All of lore.kernel.org
 help / color / mirror / Atom feed
From: Marco Elver <elver@google.com>
To: Shuah Khan <skhan@linuxfoundation.org>
Cc: tj@kernel.org, jiangshanlai@gmail.com, akpm@linux-foundation.org,
	andreyknvl@gmail.com, dvyukov@google.com,
	walter-zh.wu@mediatek.com, linux-kernel@vger.kernel.org,
	Sebastian Andrzej Siewior <bigeasy@linutronix.de>
Subject: Re: [PATCH v2] workqueue: Don't record workqueue stack holding raw_spin_lock
Date: Thu, 2 Sep 2021 23:58:12 +0200	[thread overview]
Message-ID: <CANpmjNPWyp67SSfRiXVYTiqRaMre9XVQzNVM-73PQ6TTjQW3Gw@mail.gmail.com> (raw)
In-Reply-To: <20210902200134.25603-1-skhan@linuxfoundation.org>

On Thu, 2 Sept 2021 at 22:01, Shuah Khan <skhan@linuxfoundation.org> wrote:
>
> When CONFIG_PROVE_RAW_LOCK_NESTING=y and CONFIG_KASAN are enabled,
> kasan_record_aux_stack() runs into "BUG: Invalid wait context" when
> it tries to allocate memory attempting to acquire spinlock in page
> allocation code while holding workqueue pool raw_spinlock.
>
> There are several instances of this problem when block layer tries
> to __queue_work(). Call trace from one of these instances is below:
>
>     kblockd_mod_delayed_work_on()
>       mod_delayed_work_on()
>         __queue_delayed_work()
>           __queue_work() (rcu_read_lock, raw_spin_lock pool->lock held)

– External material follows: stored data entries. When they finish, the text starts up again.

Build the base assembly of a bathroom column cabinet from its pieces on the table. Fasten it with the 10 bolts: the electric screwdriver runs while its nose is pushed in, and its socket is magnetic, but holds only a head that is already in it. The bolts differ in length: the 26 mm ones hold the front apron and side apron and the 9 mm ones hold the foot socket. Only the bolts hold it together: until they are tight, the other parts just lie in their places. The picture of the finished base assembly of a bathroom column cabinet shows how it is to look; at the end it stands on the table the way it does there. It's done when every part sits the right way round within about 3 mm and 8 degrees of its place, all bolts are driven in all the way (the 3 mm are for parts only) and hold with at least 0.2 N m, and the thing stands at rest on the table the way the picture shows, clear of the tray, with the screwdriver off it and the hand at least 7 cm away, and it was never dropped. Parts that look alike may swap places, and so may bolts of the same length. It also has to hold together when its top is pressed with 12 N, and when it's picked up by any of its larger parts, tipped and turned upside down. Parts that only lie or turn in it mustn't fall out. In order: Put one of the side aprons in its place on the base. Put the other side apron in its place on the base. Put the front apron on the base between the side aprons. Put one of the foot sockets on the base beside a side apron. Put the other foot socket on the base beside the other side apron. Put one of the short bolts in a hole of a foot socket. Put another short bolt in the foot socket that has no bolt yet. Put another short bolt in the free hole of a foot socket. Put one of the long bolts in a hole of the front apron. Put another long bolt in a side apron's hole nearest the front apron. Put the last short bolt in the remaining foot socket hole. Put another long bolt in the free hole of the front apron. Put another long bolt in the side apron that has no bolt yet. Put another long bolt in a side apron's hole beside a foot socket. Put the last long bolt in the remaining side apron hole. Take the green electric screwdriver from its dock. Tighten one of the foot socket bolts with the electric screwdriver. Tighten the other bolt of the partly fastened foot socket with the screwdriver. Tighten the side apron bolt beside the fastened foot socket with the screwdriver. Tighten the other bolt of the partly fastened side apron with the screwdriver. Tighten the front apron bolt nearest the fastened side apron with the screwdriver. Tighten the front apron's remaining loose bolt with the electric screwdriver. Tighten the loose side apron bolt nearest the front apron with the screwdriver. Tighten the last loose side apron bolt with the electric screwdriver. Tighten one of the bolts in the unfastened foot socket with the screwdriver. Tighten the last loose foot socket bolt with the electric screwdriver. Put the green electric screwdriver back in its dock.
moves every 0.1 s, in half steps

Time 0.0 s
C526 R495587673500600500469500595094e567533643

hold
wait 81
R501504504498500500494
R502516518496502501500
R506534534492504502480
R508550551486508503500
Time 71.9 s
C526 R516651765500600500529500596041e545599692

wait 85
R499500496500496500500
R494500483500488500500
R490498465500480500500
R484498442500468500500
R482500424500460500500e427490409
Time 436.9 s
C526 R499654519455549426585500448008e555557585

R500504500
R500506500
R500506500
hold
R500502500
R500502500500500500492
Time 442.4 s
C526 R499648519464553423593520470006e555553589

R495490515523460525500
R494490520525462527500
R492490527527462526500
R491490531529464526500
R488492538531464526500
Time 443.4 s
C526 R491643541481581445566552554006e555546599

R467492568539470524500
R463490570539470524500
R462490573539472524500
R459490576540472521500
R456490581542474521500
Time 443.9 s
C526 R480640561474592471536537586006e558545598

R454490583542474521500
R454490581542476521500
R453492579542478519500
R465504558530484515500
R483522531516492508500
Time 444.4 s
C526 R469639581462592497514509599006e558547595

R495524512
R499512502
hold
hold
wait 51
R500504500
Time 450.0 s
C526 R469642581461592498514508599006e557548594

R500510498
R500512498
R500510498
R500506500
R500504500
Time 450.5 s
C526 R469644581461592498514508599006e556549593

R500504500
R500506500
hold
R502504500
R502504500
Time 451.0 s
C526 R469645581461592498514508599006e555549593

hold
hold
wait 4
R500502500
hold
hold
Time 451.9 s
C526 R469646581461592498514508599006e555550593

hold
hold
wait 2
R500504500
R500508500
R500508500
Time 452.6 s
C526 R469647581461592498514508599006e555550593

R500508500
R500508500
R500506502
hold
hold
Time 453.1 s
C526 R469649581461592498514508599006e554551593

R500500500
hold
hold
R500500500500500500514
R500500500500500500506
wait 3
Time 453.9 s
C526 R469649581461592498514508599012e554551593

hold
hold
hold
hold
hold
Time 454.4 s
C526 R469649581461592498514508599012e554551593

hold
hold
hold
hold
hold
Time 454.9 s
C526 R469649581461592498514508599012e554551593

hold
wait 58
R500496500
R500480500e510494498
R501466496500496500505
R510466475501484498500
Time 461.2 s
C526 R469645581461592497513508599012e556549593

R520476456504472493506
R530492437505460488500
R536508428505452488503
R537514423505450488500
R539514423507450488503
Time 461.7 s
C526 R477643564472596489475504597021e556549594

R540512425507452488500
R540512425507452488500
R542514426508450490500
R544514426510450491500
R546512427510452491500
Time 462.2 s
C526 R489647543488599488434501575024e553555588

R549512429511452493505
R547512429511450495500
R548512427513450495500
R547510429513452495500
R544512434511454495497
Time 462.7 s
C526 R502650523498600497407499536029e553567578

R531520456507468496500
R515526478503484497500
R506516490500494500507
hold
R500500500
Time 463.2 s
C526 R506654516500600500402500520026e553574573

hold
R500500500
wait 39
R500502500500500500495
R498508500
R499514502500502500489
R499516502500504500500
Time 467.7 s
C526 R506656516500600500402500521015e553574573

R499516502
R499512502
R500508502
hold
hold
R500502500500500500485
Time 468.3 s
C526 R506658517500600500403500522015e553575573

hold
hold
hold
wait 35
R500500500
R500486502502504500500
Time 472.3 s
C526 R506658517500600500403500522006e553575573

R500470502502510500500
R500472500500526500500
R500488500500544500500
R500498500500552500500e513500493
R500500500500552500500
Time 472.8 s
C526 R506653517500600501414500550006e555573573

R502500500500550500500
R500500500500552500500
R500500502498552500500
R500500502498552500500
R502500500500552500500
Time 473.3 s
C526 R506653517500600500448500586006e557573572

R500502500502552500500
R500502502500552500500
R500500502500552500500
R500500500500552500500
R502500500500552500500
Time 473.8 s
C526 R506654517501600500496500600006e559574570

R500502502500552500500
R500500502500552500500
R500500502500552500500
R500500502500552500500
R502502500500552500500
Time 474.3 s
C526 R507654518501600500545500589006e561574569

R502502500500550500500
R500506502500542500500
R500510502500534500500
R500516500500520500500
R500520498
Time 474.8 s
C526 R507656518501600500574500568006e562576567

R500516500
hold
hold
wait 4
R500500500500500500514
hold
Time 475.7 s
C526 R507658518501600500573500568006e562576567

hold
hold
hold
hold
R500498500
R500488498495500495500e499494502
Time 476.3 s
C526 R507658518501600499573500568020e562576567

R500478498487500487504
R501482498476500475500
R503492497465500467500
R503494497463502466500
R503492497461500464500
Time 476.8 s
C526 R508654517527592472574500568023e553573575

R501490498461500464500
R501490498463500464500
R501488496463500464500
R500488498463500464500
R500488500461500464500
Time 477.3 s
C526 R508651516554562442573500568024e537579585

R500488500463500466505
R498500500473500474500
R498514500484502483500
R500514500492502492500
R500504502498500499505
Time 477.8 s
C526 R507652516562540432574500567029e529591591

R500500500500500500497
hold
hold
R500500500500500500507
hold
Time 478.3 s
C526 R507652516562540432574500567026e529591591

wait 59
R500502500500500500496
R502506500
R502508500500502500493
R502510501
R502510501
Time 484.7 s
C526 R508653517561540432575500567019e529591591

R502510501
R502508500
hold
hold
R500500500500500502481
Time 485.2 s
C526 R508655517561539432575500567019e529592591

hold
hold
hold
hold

>             insert_work()
>               kasan_record_aux_stack()
>                 kasan_save_stack()
>                   stack_depot_save()
>                     alloc_pages()
>                       __alloc_pages()
>                         get_page_from_freelist()
>                           rm_queue()
>                             rm_queue_pcplist()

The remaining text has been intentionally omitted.